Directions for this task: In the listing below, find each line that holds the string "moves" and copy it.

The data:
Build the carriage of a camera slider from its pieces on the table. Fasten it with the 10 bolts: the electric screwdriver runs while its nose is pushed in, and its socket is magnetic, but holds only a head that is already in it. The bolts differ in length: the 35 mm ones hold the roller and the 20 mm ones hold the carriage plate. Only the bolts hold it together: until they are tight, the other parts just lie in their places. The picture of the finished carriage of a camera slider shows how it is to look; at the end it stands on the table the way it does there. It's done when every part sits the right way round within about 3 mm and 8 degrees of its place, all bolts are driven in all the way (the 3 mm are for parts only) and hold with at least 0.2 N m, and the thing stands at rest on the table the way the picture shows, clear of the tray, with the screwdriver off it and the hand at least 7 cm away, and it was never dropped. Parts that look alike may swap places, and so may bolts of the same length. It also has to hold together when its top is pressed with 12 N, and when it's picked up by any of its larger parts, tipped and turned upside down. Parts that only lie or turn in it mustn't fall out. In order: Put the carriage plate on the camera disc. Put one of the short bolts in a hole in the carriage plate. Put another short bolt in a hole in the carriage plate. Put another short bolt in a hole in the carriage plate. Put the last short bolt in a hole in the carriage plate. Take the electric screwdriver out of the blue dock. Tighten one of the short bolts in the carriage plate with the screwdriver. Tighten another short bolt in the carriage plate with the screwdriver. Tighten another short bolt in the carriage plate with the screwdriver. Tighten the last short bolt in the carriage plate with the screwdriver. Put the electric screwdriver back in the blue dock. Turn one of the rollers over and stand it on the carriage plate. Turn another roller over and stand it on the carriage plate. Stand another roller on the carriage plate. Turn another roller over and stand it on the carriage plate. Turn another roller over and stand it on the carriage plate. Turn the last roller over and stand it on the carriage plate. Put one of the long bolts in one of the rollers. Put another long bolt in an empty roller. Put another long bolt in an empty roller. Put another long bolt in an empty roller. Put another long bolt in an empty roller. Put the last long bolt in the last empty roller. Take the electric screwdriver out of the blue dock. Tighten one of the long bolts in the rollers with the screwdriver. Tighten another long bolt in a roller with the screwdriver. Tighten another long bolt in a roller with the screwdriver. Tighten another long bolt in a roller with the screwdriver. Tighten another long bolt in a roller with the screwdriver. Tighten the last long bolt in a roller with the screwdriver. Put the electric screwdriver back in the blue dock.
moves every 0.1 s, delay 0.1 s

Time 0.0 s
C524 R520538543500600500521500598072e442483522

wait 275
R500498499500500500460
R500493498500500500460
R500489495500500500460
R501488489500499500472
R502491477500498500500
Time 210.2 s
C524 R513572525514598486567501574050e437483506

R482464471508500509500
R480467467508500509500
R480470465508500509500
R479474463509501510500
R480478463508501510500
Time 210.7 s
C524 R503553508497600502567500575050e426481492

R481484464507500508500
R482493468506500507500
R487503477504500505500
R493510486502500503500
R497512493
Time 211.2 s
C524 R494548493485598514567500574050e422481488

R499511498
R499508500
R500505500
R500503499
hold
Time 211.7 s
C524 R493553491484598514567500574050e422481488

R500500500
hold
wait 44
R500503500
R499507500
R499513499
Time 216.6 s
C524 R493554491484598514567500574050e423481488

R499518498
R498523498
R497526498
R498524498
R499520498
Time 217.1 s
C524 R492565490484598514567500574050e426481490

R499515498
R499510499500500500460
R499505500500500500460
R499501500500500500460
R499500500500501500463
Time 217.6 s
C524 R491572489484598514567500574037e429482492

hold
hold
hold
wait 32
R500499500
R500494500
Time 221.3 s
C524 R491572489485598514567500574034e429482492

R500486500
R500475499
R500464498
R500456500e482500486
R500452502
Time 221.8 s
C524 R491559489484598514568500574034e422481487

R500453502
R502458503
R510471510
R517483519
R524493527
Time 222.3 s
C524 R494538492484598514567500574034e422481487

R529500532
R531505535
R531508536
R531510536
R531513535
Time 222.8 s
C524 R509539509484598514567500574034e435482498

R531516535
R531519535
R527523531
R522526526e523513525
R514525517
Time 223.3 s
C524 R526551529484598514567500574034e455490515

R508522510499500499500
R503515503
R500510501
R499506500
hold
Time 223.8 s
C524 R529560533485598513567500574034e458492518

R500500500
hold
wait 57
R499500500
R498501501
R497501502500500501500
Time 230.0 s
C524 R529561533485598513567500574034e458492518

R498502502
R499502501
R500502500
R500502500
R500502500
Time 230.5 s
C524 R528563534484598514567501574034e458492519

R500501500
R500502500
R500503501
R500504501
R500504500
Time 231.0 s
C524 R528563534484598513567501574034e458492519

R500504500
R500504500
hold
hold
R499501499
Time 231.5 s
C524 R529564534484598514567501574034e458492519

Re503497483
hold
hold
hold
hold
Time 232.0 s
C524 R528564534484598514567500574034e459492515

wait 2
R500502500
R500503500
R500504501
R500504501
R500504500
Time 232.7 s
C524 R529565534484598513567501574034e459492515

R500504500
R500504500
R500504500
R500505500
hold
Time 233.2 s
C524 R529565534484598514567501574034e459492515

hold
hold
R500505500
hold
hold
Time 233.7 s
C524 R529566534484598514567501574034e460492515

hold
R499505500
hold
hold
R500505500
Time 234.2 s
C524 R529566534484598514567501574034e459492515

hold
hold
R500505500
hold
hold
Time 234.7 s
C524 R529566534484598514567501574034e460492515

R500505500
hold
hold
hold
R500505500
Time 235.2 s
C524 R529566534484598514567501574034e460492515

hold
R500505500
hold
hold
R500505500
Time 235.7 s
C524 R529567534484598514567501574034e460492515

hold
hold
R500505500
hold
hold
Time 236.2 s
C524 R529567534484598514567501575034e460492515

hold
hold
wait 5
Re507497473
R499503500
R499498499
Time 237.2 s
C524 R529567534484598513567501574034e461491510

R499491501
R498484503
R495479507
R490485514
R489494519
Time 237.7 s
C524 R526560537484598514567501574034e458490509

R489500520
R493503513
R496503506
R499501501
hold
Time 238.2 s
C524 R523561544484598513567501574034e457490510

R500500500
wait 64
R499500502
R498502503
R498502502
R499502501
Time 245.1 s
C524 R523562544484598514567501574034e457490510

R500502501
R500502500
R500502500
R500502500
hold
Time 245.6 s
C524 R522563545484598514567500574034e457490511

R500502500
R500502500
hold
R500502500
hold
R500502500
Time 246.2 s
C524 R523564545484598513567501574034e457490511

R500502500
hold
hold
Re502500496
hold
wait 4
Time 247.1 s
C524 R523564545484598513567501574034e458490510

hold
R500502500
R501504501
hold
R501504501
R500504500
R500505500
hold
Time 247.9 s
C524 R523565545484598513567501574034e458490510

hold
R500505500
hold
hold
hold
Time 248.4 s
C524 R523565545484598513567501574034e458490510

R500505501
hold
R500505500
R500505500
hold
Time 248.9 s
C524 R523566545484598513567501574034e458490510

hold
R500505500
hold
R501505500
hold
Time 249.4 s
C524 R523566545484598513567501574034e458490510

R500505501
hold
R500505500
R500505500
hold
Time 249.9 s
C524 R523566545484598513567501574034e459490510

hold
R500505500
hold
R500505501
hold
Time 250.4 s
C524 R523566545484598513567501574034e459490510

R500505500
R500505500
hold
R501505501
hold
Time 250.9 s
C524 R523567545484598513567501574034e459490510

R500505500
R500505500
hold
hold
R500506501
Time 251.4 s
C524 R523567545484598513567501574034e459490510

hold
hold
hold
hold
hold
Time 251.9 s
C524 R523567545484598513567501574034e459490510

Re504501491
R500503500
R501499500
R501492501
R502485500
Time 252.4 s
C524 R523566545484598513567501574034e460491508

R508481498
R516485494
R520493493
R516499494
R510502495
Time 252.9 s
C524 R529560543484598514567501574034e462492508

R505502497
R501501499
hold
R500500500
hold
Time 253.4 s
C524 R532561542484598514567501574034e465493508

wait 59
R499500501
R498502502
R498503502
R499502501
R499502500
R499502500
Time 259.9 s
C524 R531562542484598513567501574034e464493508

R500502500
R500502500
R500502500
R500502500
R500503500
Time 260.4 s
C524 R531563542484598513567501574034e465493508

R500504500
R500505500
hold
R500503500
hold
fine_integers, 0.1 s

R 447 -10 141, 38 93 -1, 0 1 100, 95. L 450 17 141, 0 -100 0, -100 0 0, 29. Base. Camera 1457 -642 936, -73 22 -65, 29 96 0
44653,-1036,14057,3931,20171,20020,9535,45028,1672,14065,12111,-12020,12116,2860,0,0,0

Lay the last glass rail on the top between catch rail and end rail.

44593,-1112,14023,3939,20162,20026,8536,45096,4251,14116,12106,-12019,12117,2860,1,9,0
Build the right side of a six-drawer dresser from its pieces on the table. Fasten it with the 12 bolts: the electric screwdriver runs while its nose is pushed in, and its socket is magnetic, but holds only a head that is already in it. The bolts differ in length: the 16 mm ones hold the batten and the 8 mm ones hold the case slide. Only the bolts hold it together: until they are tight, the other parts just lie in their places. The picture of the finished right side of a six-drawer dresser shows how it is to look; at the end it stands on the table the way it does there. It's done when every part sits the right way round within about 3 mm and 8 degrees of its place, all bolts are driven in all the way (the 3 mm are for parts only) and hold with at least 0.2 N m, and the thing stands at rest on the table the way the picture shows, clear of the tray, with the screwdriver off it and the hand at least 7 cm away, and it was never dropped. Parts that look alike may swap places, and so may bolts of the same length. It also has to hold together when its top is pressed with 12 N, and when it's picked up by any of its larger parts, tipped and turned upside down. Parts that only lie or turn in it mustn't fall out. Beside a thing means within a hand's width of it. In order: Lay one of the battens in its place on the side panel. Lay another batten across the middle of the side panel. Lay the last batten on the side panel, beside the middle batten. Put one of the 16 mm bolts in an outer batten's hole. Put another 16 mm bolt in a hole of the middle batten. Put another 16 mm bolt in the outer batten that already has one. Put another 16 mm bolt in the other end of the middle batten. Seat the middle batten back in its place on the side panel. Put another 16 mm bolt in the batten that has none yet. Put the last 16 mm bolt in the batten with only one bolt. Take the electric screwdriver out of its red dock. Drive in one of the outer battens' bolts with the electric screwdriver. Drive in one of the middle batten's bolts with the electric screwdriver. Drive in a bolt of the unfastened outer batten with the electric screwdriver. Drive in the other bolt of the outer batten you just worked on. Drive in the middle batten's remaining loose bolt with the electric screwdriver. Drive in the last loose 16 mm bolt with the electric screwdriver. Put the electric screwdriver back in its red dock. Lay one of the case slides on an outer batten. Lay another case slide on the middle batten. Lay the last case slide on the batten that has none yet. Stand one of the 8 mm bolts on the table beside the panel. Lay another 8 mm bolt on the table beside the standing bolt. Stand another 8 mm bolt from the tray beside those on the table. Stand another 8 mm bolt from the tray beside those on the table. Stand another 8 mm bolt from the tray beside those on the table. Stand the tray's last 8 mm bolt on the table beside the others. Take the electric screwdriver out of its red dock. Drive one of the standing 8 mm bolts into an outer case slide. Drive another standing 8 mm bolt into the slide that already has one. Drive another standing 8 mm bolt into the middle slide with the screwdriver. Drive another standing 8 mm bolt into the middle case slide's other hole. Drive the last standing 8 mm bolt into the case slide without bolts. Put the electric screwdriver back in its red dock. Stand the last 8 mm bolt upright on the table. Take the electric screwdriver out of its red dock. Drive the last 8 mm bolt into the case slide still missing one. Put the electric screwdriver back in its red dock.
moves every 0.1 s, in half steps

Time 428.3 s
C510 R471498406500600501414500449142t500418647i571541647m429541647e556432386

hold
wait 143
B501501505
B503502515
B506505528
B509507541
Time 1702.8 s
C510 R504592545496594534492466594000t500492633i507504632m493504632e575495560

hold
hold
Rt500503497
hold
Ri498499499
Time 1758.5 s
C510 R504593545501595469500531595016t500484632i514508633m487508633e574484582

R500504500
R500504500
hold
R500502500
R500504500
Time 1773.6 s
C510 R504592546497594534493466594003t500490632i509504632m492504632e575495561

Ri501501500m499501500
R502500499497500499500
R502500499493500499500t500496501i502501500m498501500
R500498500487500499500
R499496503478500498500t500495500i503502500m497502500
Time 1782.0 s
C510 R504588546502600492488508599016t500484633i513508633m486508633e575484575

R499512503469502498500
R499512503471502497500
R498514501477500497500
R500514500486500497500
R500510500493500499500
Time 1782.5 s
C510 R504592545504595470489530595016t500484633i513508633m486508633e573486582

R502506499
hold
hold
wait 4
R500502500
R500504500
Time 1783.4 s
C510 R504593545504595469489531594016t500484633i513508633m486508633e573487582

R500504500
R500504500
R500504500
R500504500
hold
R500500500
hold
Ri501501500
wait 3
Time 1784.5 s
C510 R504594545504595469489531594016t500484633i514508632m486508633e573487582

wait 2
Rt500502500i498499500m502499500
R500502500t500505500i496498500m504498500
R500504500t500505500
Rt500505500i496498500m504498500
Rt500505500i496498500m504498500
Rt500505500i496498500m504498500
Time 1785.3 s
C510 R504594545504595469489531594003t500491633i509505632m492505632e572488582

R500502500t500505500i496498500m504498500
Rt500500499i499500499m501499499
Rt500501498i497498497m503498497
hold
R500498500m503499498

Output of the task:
moves every 0.1 s, delay 0.1 s
moves every 0.1 s, in half steps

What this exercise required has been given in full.